In an interview with CNET’s Tom Krazit, Google Chief Economist Hal Varian made a nice argument regarding the relative advantages of scale to a search engine:
On this data issue, people keep talking about how more data gives you a bigger advantage. But when you look at data, there’s a small statistical point that the accuracy with which you can measure things as they go up is the square root of the sample size. So there’s a kind of natural diminishing returns to scale just because of statistics: you have to have four times as big a sample to get twice as good an estimate.
Another point that I think is very important to remember…query traffic is growing at over 40 percent a year. If you have something that is growing at 40 percent a year, that means it doubles in two years.
So the amount of traffic that Yahoo, say, has now is about what Google had two years ago. So where’s this scale business? I mean, this is kind of crazy.
The other thing is, when we do improvements at Google, everything we do essentially is tested on a 1 percent or 0.5 percent experiment to see whether it’s really offering an improvement. So, if you’re half the size, well, you run a 2 percent experiment.

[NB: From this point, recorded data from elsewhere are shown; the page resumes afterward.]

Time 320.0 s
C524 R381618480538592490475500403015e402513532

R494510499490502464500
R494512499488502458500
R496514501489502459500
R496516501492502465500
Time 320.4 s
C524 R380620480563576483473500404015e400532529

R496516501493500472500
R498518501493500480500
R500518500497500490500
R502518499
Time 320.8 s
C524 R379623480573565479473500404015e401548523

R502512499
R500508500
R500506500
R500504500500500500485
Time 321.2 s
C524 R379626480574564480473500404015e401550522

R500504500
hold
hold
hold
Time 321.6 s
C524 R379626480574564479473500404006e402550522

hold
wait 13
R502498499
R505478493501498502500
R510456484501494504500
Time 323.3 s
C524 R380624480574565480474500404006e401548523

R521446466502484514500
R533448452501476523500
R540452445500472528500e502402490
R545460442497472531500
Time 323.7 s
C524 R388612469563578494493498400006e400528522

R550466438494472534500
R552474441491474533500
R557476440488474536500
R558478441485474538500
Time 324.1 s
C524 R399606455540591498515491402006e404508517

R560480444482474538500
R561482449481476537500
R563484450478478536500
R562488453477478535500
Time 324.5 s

For those unfamiliar with statistics, I encourage you to look at the Wikipedia entry on standard deviation. Varian is obviously reducing the argument to a sound bite, but the sound bite rings true. More is better, but there’s a dramatically diminishing return at the scale of either Microsoft or Google.
However, I do think there’s a big difference when you start talking about running lots of experiments on small subsets of your users. The ability to run twice as many simultaneous tests without noticeably disrupting overall user experience is a major competitive advantage. But even there quality trumps quantity–how you choose what to test matters a lot more than how many tests you run.
What does strike me as ironic is that the moral here is a great counterpoint to the Varian’s colleagues’ arguments about the “unreasonable effectiveness of data“. Granted, it’s apples and oranges–Alon Halevy, Peter Norvig, and Fernando Pereira are talking about data scale, not user scale. Still, the same arguments apply. Sampling is sampling.
ps. Also check out Nick Carr’s commentary here.
5 replies on “Google’s Chief Economist Hal Varian Talks Stats 101”
But even there quality trumps quality
Do you mean “quality trumps quantity”?
how you choose what to test matters a lot more than how many tests you run.
And how you choose to measure what you test matters a lot more than either of those two factors. It’s a point that we discussed in your comments, before, with Max Wilson, etc. If someone runs a query and then doesn’t click anything, how can you tell the difference between that search being unsuccessful, because they didn’t find the information that they wanted, and that search being successful, because they found that the information that they wanted didn’t appear?
For example, someone queries for his or her name, and finds that the embarrassing drunk photo doesn’t show up in the first page of results. That’s a success! Or someone writing a patent does a bunch of searches for related work, and finds that there is nothing related. Success!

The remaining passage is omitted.